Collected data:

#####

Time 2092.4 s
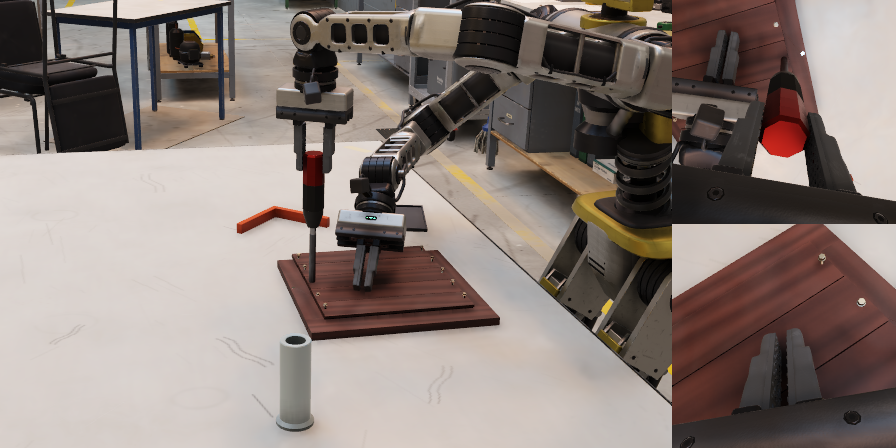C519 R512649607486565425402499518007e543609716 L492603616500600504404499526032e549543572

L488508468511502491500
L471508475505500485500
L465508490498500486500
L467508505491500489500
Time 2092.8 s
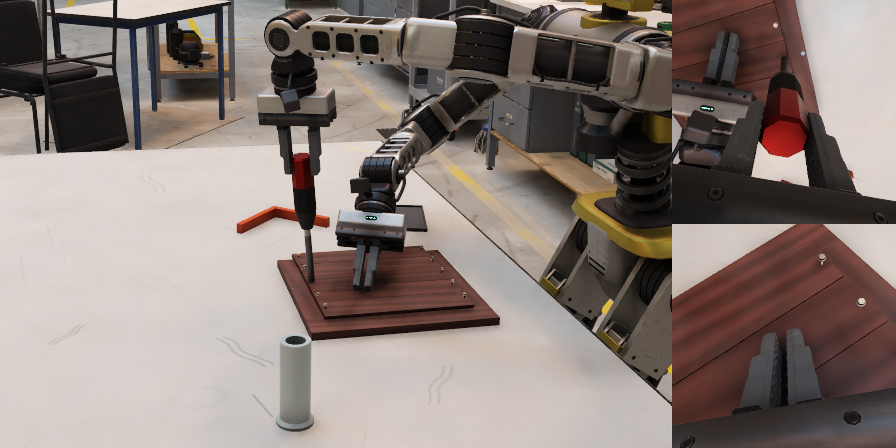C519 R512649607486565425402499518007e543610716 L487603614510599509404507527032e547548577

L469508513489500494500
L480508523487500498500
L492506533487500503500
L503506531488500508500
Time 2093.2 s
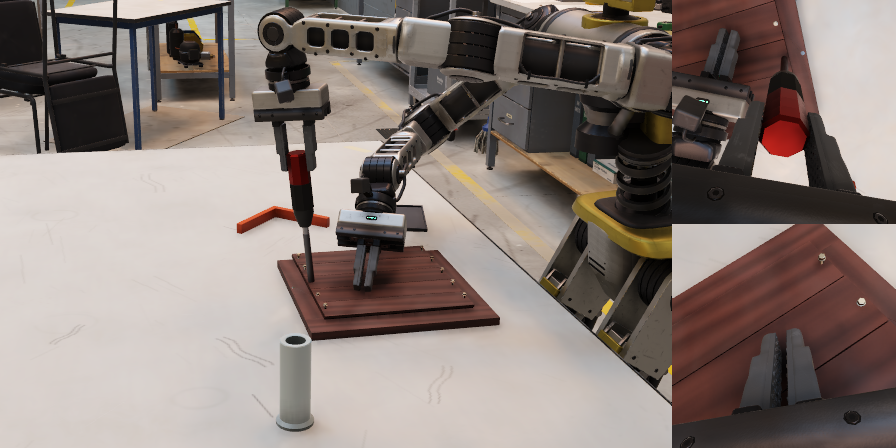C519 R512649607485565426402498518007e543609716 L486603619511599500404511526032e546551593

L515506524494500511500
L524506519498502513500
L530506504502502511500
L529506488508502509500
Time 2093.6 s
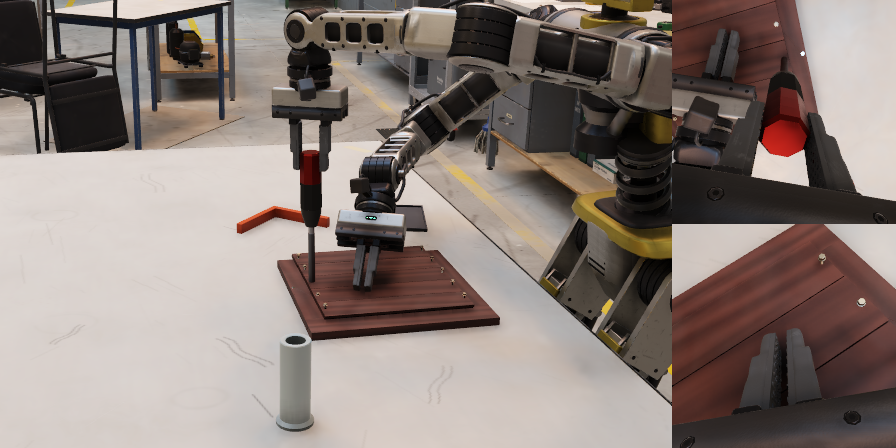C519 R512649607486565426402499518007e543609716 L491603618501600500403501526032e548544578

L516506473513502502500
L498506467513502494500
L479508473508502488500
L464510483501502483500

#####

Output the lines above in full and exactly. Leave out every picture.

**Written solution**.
Time 2092.4 s
C519 R512649607486565425402499518007e543609716 L492603616500600504404499526032e549543572

L488508468511502491500
L471508475505500485500
L465508490498500486500
L467508505491500489500
Time 2092.8 s
C519 R512649607486565425402499518007e543610716 L487603614510599509404507527032e547548577

L469508513489500494500
L480508523487500498500
L492506533487500503500
L503506531488500508500
Time 2093.2 s
C519 R512649607485565426402498518007e543609716 L486603619511599500404511526032e546551593

L515506524494500511500
L524506519498502513500
L530506504502502511500
L529506488508502509500
Time 2093.6 s
C519 R512649607486565426402499518007e543609716 L491603618501600500403501526032e548544578

L516506473513502502500
L498506467513502494500
L479508473508502488500
L464510483501502483500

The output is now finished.